Run cmd python qwen_demo.py
See error

2024-05-14 11:09:35,110 - modelscope - INFO - PyTorch version 2.3.0 Found.
2024-05-14 11:09:35,110 - modelscope - INFO - Loading ast index from /root/.cache/modelscope/ast_indexer
2024-05-14 11:09:35,135 - modelscope - INFO - Loading done!
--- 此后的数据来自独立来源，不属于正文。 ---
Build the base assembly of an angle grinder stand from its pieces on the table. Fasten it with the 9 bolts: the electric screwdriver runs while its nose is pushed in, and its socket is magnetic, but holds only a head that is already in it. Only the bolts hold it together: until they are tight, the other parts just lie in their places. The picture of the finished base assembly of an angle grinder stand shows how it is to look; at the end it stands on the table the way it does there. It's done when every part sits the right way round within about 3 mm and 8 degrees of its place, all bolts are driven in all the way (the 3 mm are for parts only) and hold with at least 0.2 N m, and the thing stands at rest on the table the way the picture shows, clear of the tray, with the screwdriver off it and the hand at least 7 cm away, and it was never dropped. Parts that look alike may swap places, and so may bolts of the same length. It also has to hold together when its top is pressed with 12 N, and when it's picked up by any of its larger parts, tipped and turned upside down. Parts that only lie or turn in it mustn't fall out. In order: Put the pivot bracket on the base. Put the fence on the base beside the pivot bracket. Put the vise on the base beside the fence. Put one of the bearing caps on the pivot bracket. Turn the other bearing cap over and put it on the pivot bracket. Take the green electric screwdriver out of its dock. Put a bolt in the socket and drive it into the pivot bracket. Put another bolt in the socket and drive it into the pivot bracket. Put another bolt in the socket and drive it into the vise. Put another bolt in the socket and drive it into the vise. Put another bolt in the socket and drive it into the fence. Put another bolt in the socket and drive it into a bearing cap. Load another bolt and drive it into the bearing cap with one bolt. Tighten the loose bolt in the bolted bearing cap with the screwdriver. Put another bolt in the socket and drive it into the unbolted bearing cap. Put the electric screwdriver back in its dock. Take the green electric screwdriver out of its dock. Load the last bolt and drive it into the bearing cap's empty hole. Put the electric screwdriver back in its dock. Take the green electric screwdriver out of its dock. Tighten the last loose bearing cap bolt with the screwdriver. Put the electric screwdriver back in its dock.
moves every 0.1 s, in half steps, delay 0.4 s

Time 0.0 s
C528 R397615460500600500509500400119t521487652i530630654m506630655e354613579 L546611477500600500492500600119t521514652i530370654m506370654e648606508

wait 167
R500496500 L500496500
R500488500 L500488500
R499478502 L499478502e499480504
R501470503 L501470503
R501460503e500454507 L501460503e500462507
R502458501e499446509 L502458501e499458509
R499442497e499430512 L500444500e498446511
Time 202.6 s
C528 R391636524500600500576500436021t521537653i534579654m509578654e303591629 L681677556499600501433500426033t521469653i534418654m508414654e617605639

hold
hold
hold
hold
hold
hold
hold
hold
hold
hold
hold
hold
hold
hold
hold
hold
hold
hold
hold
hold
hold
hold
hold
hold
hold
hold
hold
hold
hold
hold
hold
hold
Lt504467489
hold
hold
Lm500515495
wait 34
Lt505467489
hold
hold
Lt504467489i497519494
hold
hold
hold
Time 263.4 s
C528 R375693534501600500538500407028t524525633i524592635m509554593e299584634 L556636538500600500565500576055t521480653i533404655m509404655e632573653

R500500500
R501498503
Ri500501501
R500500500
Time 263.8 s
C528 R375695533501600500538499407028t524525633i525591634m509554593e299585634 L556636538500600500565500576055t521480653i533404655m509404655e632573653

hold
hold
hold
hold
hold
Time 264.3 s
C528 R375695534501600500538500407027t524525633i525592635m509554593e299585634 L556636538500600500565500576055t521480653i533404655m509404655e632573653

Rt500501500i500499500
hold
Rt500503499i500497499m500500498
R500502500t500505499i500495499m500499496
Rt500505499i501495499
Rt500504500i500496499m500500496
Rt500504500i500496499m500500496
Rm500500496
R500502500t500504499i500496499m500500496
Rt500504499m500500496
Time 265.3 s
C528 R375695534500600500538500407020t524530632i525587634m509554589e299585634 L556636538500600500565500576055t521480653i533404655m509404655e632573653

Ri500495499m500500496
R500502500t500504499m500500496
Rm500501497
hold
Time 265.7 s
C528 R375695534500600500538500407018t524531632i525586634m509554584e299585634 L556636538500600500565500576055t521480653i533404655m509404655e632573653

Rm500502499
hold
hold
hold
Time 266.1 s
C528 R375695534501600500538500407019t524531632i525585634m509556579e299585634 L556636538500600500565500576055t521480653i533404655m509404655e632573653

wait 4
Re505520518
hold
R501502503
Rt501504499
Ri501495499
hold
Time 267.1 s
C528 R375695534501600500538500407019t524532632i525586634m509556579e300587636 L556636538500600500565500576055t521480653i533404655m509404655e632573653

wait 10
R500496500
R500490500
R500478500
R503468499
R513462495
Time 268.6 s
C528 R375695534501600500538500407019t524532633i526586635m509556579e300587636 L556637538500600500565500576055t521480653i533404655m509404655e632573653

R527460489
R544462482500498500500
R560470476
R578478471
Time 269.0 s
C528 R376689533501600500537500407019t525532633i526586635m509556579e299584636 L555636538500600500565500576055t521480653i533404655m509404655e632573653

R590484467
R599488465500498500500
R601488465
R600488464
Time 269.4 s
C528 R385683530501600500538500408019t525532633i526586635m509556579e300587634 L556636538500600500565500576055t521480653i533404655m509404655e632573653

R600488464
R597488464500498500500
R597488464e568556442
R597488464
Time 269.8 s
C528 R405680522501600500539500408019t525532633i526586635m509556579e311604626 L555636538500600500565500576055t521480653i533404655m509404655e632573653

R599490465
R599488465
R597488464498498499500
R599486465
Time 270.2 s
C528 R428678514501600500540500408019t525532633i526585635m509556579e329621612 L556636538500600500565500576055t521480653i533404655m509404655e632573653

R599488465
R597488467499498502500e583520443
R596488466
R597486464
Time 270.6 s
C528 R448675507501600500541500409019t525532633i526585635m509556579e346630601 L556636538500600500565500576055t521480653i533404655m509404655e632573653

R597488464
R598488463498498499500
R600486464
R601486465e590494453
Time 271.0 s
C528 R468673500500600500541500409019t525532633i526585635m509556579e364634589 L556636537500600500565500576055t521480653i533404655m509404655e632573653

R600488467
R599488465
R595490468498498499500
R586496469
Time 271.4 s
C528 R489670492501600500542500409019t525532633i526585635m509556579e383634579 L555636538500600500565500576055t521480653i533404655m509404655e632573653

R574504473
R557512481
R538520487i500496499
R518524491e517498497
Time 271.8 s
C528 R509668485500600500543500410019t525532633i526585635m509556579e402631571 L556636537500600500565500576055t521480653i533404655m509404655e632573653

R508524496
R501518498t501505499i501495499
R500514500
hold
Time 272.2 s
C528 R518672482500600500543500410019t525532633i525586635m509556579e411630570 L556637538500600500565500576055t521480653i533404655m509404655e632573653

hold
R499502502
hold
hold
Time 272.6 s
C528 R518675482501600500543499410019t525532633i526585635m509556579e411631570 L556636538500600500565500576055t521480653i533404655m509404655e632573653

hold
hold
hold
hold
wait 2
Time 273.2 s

Current index file version is 1.14.0, with md5 7f17021ca099dd6760d43c7a9e69c36a and a total number of 976 components indexed
Detect model requirements, begin to install it: /root/.cache/modelscope/hub/Qwen/Qwen-Audio/requirements.txt
install model requirements successfully
WARNING:transformers_modules.Qwen-Audio.modeling_qwen:The model is automatically converting to bf16 for faster inference. If you want to disable the automatic precision, please manually add bf16/fp16/fp32=True to "AutoModelForCausalLM.from_pretrained".
WARNING:transformers_modules.Qwen-Audio.modeling_qwen:Try importing flash-attention for faster inference...
WARNING:transformers_modules.Qwen-Audio.modeling_qwen:Warning: import flash_attn rotary fail, please install FlashAttention rotary to get higher efficiency https://github.com/Dao-AILab/flash-attention/tree/main/csrc/rotary
WARNING:transformers_modules.Qwen-Audio.modeling_qwen:Warning: import flash_attn rms_norm fail, please install FlashAttention layer_norm to get higher efficiency https://github.com/Dao-AILab/flash-attention/tree/main/csrc/layer_norm
WARNING:transformers_modules.Qwen-Audio.modeling_qwen:Warning: import flash_attn fail, please install FlashAttention to get higher efficiency https://github.com/Dao-AILab/flash-attention
Loading checkpoint shards: 100%|████████████████████████████████████████████████████████████████████████████████████████████████████████████████████████████████████████████| 9/9 [00:00<00:00, 13.09it/s]
audio_start_id: 155163, audio_end_id: 155164, audio_pad_id: 151851.
2024-05-14 11:09:42,213 - modelscope - WARNING - Using the master branch is fragile, please use it with caution!
2024-05-14 11:09:42,213 - modelscope - INFO - Use user-specified model revision: master
ckpt: /root/.cache/modelscope/hub/iic/speech_fsmn_vad_zh-cn-16k-common-pytorch/model.pt
rtf_avg: 0.019: 100%|███████████████████████████████████████████████████████████████████████████████████████████████████████████████████████████████████████████████████████| 1/1 [00:00<00:00,  9.60it/s]
  0%|                                                                                                                                                                               | 0/1 [00:00<?, ?it/sTraceback (most recent call last):                                                                                                                                                   | 0/1 [00:00<?, ?it/s]
  File "/root/.cache/huggingface/modules/transformers_modules/Qwen-Audio/audio.py", line 91, in load_audio
    out = run(cmd, capture_output=True, check=True).stdout
  File "/root/miniconda3/envs/funasr/lib/python3.8/subprocess.py", line 516, in run
    raise CalledProcessError(retcode, process.args,
subprocess.CalledProcessError: Command '['ffmpeg', '-nostdin', '-threads', '0', '-i', 'tensor([-0.0001, -0.0002,  0.0007,  ...,  0.0000,  0.0000,  0.0000])', '-f', 's16le', '-ac', '1', '-acodec', 'pcm_s16le', '-ar', '16000', '-']' returned non-zero exit status 1.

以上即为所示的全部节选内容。